Pour les vices et défauts de conformité apparents,

Rejeter la demande principale de Madame [J] et Monsieur [E] à l’encontre de la SNC [Adresse 3] et de la société EQUINOX.
Subsidiairement,

Rejeter la demande de la SNC du [Adresse 3] d’être relevée et garantie par elle au titre du retard de livraison et des préjudices allégués par Madame [J] et Monsieur [E], y compris le préjudice moral.
En tout état de cause,

Rejeter toute demande à l’encontre de la société KORELL,Ecarter l’exécution provisoire,Condamner la SNC [Adresse 3] et la société EQUINOX à la somme de 4.000 € au titre des dispositions de l’article 700 du Code de procédure civile,Condamner tout succombant aux entiers dépens, dont distraction à la SELARL RACINE LYON.
*

En application des dispositions de l’article 455 du Code de procédure civile, il est expressément renvoyé aux écritures des parties pour l’exposé exhaustif de leurs prétentions et moyens.

*

La clôture de la procédure a été prononcée au 02 octobre 2023.

*

MOTIFS

Sur l’application de la théorie du mandat apparent
Aux termes de l’article 1998 du Code civil, le mandant est tenu d’exécuter les engagements contractés par le mandataire, conformément au pouvoir qui lui a été donné.

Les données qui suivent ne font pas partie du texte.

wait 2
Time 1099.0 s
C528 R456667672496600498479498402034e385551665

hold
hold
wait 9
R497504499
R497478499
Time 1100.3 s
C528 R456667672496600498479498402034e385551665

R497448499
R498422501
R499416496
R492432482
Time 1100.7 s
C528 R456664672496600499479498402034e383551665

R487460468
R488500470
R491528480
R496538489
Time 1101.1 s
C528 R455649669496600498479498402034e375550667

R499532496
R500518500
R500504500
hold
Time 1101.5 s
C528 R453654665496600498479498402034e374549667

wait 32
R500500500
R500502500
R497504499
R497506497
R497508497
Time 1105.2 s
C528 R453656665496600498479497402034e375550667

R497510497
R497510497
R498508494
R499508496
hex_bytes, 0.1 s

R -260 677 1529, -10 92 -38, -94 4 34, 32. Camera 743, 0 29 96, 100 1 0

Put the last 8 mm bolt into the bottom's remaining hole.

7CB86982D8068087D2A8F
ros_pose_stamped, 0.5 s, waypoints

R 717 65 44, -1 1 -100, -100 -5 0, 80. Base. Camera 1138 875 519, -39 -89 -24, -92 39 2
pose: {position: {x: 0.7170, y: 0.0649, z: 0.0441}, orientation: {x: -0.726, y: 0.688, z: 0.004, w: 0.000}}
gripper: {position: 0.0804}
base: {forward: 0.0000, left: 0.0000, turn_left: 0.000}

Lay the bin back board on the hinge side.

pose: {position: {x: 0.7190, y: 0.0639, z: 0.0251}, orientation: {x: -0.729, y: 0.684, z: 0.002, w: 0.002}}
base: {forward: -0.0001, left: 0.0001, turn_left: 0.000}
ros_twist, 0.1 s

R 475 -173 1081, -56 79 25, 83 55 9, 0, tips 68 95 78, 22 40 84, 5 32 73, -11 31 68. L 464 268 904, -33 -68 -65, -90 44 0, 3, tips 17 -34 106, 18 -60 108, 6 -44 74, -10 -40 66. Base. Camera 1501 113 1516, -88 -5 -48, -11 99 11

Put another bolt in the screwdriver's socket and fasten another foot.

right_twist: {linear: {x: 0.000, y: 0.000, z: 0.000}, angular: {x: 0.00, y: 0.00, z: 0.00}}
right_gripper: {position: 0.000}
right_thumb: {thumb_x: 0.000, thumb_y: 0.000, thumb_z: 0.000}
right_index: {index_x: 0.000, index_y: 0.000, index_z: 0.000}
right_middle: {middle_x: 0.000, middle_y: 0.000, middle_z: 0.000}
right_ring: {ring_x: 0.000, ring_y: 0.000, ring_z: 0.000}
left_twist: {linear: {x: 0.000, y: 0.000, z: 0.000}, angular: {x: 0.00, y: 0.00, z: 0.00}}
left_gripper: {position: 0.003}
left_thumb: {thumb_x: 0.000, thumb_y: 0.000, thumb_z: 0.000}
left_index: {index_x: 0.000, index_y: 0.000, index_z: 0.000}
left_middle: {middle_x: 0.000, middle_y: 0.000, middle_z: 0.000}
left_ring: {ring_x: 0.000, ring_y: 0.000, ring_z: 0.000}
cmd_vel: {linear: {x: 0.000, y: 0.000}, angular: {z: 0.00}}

En l’espèce, les consorts [E]-[J] sollicitent la condamnation « solidaire » de la SNC et de la société EQUINOX sur le fondement de la théorie du mandat apparent en ce que cette dernière doit voir sa responsabilité engagée motifs pris que l’ensemble des échanges concernant le projet immobilier se sont fait avec elle et outre le fait qu’elle a été créée par la SNC elle-même.

Or, il est constant qu’en application de ce texte, comme le soutiennent les consorts [E]-[J], la responsabilité du mandant peut être engagée sur le fondement du mandat apparent, même en l’absence d’une faute susceptible de lui être reprochée, si la croyance du tiers à l’étendue des pouvoirs du mandataire est légitime, ce caractère supposant que les circonstances autorisaient le tiers à ne pas vérifier les limites exactes de ces pouvoirs.

Partant, il convient de relever qu’en l’espèce les consorts [E]-[J] recherchent la responsabilité de la société EQUINOX en application de ces dispositions. Or, la société EQUINOX ne pourrait être ici considérée que comme mandataire et non mandant ce dont il résulte une application inversée et non pertinente du texte susmentionné dès lors au surplus que la SNC, à la considérer comme mandant, ne conteste aucunement être engagée en sa qualité de venderesse.

En conséquence, il n’y a pas lieu à condamnation « solidaire » de la société EQUINOX, aucun développements articulés à un fondement particulier autre que l’article 1642-1 du Code civil ne ressortant des conclusions des demandeurs.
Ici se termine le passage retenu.